Немецкий у Прохора Савватеевича был не очень чист.
Положив трубку, Александр Львович прошелся по кабинету, соображая, что надо сделать, чем распорядиться. Да, жену предупредить. И служанку большеглазую, простушку деревенскую, куда-то сплавить надо. Эта дуреха не выдержит чар красавца Прохора, а делиться любовницей даже с близким другом натуре Брандта было противно.
Позвонил. Ответила служанка. Оказывается, жены дома нет. Ушла к отцу. Возможно, там и заночует.
Александр Львович нахмурился. Не любил он тестюшку, крепко сидит в нем советский душок, как бы не нагадил зятьку в новой жизни, не подрезал крылья на взлете. Но ушла так ушла, не на замке же держать. Спросил все же:
— Что ей вздумалось? Не собиралась вроде.
— Ваш дружок позвонил. Ну, гэты кат.
— На-таль-юш-ка, — с упреком протянул Александр Львович, понимая, что Прохор Савватеевич, разыскивая его, прежде позвонил на квартиру. — Брось свои словечки.
— Не мои они, так ваша жонка кажэ.
— Не палач он, казак. Очень пристойный человек, Наталья, — наставлял Брандт.
— Няхай — казак. В общем, ушла, сказала: няхай без меня пьянствуют, — Натальюшка игриво хихикнула. — Люблю пристойных. Завжды готова в компанию.
— Не дури, Наталья. Просилась в деревню? Вот и поезжай, навести отца с матерью.
— Тады на два дня, Александр Львович. Добра?
— Добра, добра. Разрешаю на два дня. Приготовь закуски хорошей — и сгинь.
28
Партизанское движение на территории, оккупированной германскими вооруженными силами, нарастало с поразительным напором. Поначалу такая форма сопротивления казалась немцам лишь назойливым нарушением установленного для восточных районов порядка со стороны отдельных банд, но мелкие хлопоты вскоре сменились серьезной озабоченностью. В приказах все чаще стали появляться сравнения партизанских отрядов с регулярными частями Красной Армии, на борьбу с ними приходилось оттягивать фронтовые и резервные соединения вермахта, в том числе танковые и авиационные. Вот тогда идея нацизма — уничтожать славян славянами — стала осуществляться широко и организационно оформленно.
В самой Германии, в порабощенных странах, на оккупированных землях Советского Союза под эгидой охранных отрядов (СС), службы безопасности (СД), государственной тайной полиции (гестапо), органов военной разведки и контрразведки (абвера) стали создаваться карательные формирования из враждебных советскому строю лиц, из людей, наивно поверивших в возможность построения каких-то новых национальных государств без коммунистов; опустившихся элементов, уголовников и разной шпаны без роду и племени. Мобилизации этих сил в какой-то степени содействовали нечеловечески тягостные условия содержания военнопленных. Сломленных духовно и физически отправляли в так называемые восстановительные лагеря, гнусными методами толкали на измену Родине. Коварно обманутые, некоторые из них успевали испачкать руки кровью соотечественников и отсекали путь возврата к своему народу.
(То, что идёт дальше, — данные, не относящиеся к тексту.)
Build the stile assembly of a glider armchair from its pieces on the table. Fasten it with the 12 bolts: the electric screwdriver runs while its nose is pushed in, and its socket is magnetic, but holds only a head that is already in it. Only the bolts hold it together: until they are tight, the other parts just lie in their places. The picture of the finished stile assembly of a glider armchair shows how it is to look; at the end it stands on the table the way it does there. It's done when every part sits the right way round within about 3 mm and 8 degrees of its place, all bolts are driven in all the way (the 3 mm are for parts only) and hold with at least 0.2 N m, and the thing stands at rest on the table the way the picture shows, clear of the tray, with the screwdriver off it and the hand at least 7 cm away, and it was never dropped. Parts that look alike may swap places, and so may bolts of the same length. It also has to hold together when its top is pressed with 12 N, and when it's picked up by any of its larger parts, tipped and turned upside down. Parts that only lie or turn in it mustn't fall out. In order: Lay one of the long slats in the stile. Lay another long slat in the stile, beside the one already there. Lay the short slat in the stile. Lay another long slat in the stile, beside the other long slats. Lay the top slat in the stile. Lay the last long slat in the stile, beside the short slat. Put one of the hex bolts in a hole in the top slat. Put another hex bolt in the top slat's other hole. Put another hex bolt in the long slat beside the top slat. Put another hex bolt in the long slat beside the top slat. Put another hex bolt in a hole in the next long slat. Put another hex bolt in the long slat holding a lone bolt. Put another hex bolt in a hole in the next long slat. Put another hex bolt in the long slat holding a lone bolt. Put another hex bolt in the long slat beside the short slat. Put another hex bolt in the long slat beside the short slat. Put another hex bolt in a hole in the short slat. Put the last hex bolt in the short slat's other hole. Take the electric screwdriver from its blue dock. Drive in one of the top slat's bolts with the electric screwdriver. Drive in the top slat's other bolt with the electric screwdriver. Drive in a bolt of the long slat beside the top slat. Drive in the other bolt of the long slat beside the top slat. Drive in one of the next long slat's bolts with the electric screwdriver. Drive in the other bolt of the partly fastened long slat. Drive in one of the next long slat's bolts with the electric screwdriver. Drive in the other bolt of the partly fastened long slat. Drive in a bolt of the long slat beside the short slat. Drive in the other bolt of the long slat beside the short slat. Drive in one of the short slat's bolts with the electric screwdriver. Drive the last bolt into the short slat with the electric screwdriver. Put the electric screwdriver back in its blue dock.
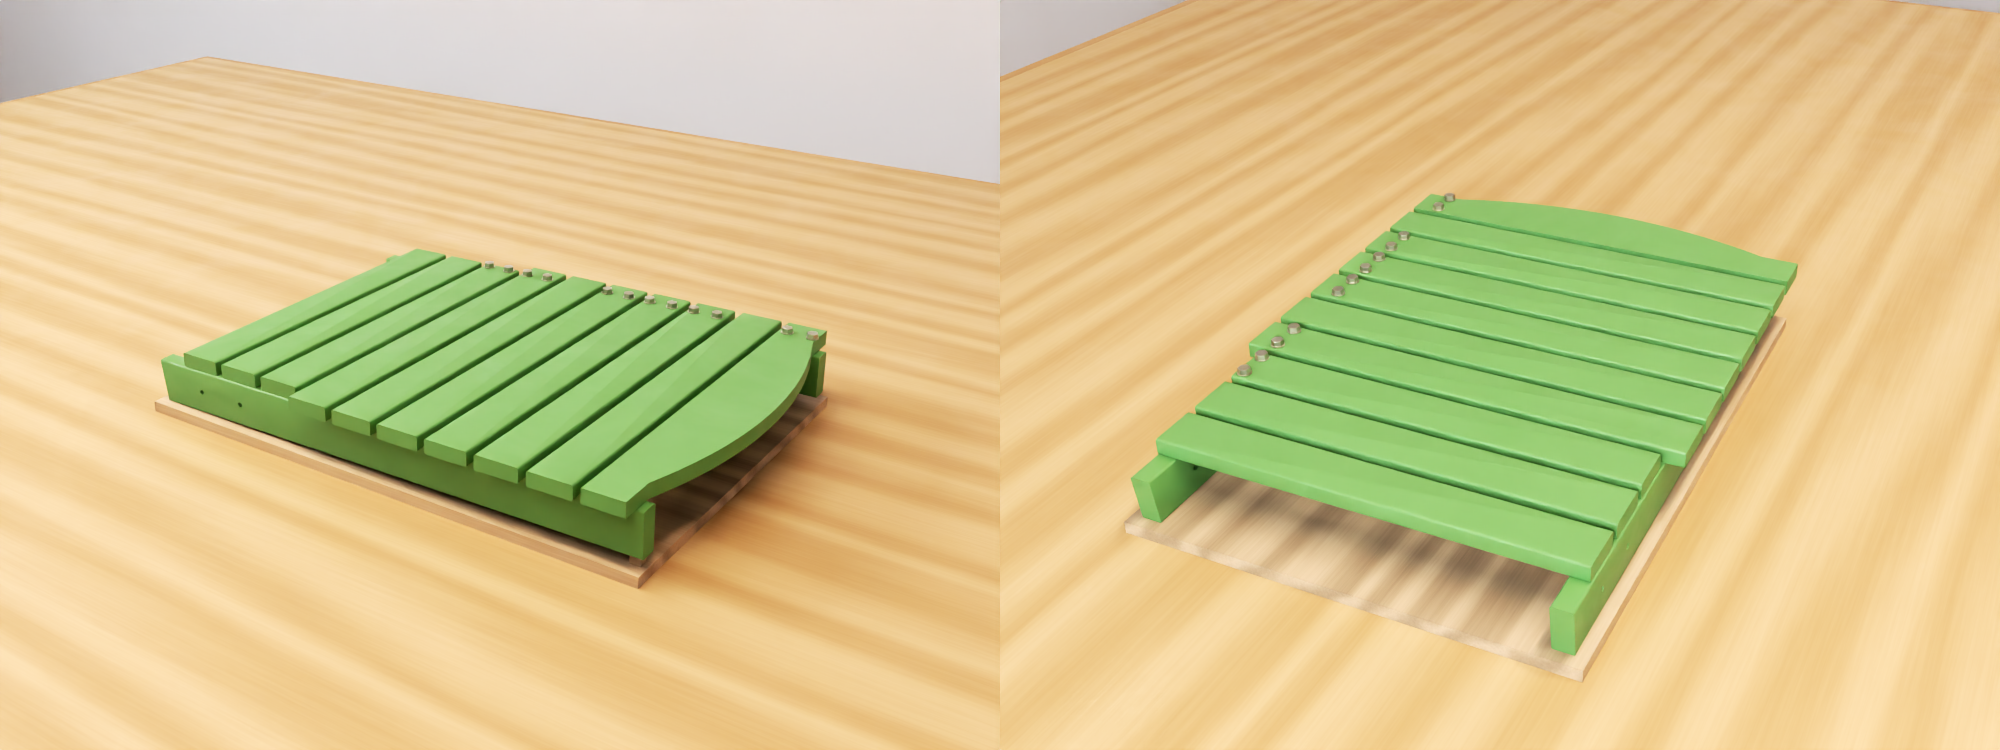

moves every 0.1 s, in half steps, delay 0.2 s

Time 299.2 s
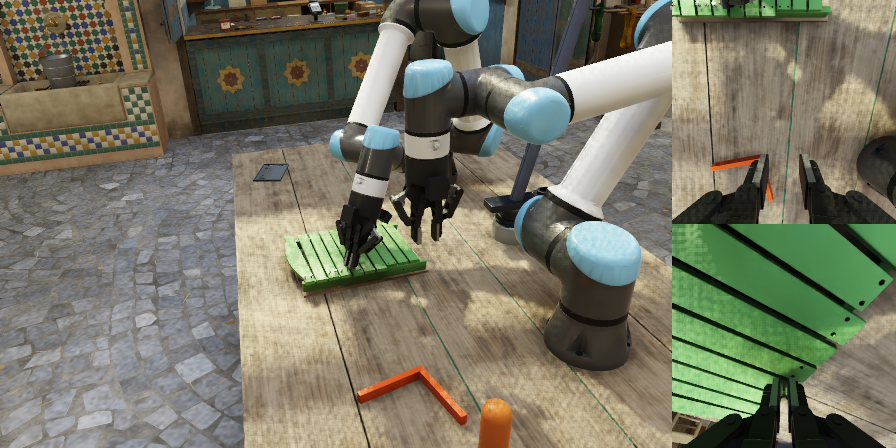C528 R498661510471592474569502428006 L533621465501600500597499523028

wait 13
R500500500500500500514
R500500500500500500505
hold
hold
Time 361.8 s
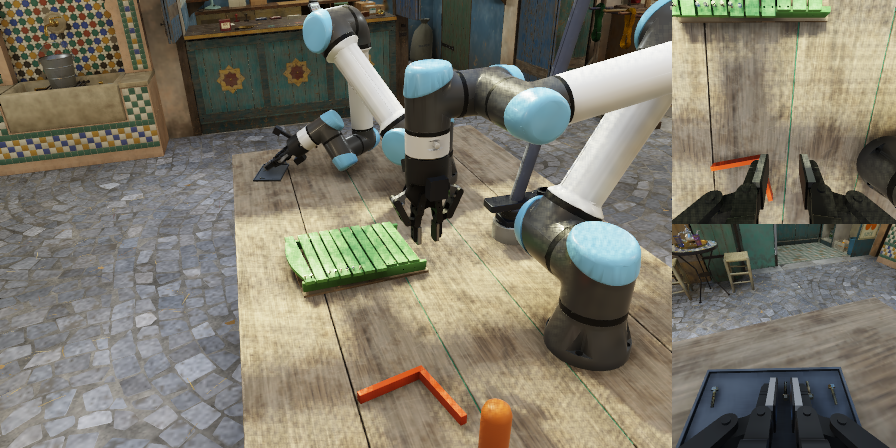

7-й добровольческий казачий полк был сформирован ранней весной 1942 года в Шепетовке и включен в состав 201-й охранной дивизии. Доукомплектование полка проводилось в Витебске. Здесь и сошлись два изменника, прикипели друг к другу — бывший капитан Красной Армии Прохор Савватеевич Мидюшко, теперь начальник штаба 624-го казачьего карательного батальона, и бывший школьный учитель Александр Львович Брандт.
Тот и другой получили прекрасное образование. Мидюшко помимо русского владел английским языком, успешно осваивал немецкий. Брандт слыл знатоком классической литературы и древней истории. Это и сблизило их. Правда, в характерах особого сходства не просматривалось. Брандт был труслив и подхалимски предан нацистским хозяевам. Приголубленный, вознесенный на пост редактора газеты, он даже один на один с собой не смел осудить их за что-либо. Мидюшко в общении с немцами выдерживал чувство собственного достоинства, не страшился в близком окружении проявлять к немцам презрение, в то же время беспощадно расправлялся со своими подчиненными, если замечал за ними чуточную нелояльность к тем, над кем себе позволял насмешки. Холую — холуево, Мидюшко — мидюшково. Когда один казак-каратель, получив за усердие звание ефрейтора, сострил: «Теперь я в одном чине с фюрером», Прохор Савватеевич самолично выдрал его шомполом.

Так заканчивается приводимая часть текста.